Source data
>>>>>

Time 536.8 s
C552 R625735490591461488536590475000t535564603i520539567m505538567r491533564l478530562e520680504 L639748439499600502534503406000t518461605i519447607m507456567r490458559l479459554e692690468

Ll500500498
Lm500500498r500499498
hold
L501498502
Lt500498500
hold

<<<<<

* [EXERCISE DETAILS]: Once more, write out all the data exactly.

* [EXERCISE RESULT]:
Time 536.8 s
C552 R625735490591461488536590475000t535564603i520539567m505538567r491533564l478530562e520680504 L639748439499600502534503406000t518461605i519447607m507456567r490458559l479459554e692690468

Ll500500498
Lm500500498r500499498
hold
L501498502
Lt500498500
hold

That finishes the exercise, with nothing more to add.